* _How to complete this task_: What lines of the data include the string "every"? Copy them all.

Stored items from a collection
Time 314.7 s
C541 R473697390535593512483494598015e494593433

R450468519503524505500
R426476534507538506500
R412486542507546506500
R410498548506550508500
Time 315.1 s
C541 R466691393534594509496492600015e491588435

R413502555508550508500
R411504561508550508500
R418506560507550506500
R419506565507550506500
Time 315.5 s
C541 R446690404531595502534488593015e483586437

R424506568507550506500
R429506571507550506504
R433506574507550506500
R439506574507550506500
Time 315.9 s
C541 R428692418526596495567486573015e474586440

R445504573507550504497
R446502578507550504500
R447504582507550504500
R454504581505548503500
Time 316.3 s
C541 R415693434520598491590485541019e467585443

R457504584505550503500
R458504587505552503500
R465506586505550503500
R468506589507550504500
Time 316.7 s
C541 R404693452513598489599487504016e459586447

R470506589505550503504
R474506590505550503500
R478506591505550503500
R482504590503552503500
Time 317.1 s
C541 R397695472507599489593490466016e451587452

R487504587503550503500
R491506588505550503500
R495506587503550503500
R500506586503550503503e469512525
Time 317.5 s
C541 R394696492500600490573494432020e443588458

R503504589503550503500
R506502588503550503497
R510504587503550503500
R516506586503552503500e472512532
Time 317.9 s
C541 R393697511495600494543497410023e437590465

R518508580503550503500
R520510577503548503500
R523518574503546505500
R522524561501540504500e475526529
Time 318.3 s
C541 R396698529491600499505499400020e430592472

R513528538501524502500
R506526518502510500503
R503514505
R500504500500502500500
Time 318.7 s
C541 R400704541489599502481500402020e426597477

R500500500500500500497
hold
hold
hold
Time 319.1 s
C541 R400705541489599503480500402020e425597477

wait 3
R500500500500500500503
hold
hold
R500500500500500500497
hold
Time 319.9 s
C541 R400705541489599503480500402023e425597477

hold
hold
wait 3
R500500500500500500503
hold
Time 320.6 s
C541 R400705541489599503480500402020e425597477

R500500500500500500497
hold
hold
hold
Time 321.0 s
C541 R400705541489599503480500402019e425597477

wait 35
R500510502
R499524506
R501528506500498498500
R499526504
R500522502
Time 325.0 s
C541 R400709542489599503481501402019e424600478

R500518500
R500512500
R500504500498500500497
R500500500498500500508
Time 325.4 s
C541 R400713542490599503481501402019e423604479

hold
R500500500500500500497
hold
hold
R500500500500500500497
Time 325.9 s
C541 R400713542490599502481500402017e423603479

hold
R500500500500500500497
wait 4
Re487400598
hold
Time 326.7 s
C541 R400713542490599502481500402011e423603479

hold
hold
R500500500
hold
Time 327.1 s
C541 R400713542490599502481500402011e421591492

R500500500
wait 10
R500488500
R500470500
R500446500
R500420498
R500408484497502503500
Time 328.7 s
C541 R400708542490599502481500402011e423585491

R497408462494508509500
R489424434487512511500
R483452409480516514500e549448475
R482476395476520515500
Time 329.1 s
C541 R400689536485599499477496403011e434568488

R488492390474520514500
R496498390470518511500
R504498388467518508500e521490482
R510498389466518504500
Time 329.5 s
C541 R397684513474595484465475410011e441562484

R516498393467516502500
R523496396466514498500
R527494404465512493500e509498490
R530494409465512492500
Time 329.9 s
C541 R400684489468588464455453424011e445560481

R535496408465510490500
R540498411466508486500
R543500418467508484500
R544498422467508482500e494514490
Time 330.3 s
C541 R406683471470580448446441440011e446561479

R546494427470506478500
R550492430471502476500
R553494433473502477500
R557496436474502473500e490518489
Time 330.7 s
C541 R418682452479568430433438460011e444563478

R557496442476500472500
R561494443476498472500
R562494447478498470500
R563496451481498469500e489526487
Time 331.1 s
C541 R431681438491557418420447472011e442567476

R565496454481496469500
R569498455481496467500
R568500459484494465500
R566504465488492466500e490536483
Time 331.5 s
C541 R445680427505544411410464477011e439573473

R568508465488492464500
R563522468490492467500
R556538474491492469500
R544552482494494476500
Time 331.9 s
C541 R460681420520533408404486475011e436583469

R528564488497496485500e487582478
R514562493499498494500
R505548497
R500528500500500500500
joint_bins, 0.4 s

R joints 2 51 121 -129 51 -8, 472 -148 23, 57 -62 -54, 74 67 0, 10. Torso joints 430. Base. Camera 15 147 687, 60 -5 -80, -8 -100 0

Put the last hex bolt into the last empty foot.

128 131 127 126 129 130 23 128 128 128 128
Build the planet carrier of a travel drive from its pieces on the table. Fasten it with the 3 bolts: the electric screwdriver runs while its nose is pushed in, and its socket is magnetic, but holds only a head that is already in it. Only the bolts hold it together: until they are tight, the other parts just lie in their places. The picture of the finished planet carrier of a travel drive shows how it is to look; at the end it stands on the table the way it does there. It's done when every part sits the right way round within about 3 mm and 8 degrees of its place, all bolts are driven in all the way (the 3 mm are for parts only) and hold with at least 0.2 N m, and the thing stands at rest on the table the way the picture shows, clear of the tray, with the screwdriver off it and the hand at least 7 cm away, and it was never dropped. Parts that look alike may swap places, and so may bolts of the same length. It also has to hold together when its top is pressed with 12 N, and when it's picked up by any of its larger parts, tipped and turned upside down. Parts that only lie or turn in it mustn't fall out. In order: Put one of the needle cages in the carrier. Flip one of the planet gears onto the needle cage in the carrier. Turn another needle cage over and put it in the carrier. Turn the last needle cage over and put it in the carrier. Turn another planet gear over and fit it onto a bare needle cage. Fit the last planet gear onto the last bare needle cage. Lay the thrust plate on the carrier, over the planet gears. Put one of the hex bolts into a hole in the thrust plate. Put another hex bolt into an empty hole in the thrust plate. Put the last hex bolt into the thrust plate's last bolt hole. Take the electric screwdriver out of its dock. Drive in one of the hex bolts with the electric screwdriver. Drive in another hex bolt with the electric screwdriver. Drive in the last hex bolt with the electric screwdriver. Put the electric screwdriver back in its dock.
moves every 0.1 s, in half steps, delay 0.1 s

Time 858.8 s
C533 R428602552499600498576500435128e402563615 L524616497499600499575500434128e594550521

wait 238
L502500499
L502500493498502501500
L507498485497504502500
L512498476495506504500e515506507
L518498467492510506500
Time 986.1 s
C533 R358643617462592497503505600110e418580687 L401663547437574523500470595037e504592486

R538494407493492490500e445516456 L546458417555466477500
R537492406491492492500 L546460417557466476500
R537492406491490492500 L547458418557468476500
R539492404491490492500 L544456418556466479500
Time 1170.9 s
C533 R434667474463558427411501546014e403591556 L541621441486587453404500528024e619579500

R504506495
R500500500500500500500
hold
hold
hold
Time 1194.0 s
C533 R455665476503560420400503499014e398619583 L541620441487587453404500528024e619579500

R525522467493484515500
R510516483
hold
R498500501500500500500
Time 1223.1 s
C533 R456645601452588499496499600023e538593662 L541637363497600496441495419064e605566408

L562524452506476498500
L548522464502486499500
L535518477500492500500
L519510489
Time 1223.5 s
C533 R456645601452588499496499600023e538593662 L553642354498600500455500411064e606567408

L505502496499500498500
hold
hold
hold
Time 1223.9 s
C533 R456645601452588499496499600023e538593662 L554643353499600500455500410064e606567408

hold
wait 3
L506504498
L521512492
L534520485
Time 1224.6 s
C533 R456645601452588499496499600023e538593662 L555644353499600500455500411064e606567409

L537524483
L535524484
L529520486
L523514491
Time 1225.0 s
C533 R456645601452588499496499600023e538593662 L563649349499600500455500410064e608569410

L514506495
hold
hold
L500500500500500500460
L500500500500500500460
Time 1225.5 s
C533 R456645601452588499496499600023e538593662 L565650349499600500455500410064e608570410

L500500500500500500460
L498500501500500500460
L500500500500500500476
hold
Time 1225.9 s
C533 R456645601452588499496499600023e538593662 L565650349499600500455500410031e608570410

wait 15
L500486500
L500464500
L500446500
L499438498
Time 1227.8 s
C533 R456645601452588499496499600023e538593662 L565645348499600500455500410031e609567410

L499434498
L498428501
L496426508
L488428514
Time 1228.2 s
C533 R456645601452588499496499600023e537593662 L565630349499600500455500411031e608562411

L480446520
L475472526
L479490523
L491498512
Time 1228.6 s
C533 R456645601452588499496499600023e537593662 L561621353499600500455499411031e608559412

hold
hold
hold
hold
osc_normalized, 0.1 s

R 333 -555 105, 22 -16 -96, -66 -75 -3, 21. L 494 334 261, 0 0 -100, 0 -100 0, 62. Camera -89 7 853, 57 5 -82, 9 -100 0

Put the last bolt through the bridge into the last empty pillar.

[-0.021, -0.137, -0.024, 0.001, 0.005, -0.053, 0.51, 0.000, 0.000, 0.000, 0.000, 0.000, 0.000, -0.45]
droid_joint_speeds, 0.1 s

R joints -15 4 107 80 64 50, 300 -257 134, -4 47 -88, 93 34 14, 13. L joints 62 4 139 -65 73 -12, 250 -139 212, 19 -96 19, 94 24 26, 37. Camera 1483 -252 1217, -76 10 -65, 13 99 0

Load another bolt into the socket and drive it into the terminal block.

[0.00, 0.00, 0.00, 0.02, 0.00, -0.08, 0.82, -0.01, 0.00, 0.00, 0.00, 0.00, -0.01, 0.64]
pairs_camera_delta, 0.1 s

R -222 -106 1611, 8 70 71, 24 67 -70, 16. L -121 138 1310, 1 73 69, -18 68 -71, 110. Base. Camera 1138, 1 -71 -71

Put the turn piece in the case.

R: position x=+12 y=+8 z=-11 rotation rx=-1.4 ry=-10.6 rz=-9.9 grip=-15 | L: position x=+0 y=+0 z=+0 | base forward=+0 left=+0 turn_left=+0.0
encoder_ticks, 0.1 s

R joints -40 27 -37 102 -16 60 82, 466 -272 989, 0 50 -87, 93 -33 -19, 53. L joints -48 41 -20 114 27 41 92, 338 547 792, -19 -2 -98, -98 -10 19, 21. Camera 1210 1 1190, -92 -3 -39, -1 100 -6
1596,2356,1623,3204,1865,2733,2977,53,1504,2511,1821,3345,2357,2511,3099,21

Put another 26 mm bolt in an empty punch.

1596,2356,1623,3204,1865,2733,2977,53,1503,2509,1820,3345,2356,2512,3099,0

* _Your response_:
Build the planet carrier of a travel drive from its pieces on the table. Fasten it with the 3 bolts: the electric screwdriver runs while its nose is pushed in, and its socket is magnetic, but holds only a head that is already in it. Only the bolts hold it together: until they are tight, the other parts just lie in their places. The picture of the finished planet carrier of a travel drive shows how it is to look; at the end it stands on the table the way it does there. It's done when every part sits the right way round within about 3 mm and 8 degrees of its place, all bolts are driven in all the way (the 3 mm are for parts only) and hold with at least 0.2 N m, and the thing stands at rest on the table the way the picture shows, clear of the tray, with the screwdriver off it and the hand at least 7 cm away, and it was never dropped. Parts that look alike may swap places, and so may bolts of the same length. It also has to hold together when its top is pressed with 12 N, and when it's picked up by any of its larger parts, tipped and turned upside down. Parts that only lie or turn in it mustn't fall out. In order: Put one of the needle cages in the carrier. Flip one of the planet gears onto the needle cage in the carrier. Turn another needle cage over and put it in the carrier. Turn the last needle cage over and put it in the carrier. Turn another planet gear over and fit it onto a bare needle cage. Fit the last planet gear onto the last bare needle cage. Lay the thrust plate on the carrier, over the planet gears. Put one of the hex bolts into a hole in the thrust plate. Put another hex bolt into an empty hole in the thrust plate. Put the last hex bolt into the thrust plate's last bolt hole. Take the electric screwdriver out of its dock. Drive in one of the hex bolts with the electric screwdriver. Drive in another hex bolt with the electric screwdriver. Drive in the last hex bolt with the electric screwdriver. Put the electric screwdriver back in its dock.
moves every 0.1 s, in half steps, delay 0.1 s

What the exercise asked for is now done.